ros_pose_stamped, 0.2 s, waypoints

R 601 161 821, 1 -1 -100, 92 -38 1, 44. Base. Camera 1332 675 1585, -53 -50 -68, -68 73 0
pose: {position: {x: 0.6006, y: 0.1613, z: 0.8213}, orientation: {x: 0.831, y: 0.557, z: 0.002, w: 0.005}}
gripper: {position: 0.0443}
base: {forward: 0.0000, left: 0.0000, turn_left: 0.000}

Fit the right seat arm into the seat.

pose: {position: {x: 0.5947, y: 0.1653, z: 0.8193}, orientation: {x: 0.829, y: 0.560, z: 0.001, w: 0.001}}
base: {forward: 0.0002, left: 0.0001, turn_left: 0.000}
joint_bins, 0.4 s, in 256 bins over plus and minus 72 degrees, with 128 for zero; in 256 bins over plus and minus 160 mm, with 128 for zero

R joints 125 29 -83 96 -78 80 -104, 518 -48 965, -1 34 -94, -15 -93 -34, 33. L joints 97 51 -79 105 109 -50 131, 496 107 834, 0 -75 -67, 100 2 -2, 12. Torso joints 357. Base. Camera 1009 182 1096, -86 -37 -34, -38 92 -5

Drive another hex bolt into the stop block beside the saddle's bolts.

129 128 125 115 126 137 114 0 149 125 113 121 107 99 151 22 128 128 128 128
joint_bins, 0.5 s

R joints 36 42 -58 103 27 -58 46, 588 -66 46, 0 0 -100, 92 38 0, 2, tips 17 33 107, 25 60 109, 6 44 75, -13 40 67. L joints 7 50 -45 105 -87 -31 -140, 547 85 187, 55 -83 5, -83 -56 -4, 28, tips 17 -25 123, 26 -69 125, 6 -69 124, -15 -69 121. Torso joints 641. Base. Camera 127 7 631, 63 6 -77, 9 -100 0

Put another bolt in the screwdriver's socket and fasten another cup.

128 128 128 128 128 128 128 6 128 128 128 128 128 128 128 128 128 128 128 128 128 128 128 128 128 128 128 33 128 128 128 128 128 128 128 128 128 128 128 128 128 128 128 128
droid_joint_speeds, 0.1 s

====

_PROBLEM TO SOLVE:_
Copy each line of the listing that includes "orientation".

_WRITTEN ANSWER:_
pose: {position: {x: 0.6006, y: 0.1613, z: 0.8213}, orientation: {x: 0.831, y: 0.557, z: 0.002, w: 0.005}}
pose: {position: {x: 0.5947, y: 0.1653, z: 0.8193}, orientation: {x: 0.829, y: 0.560, z: 0.001, w: 0.001}}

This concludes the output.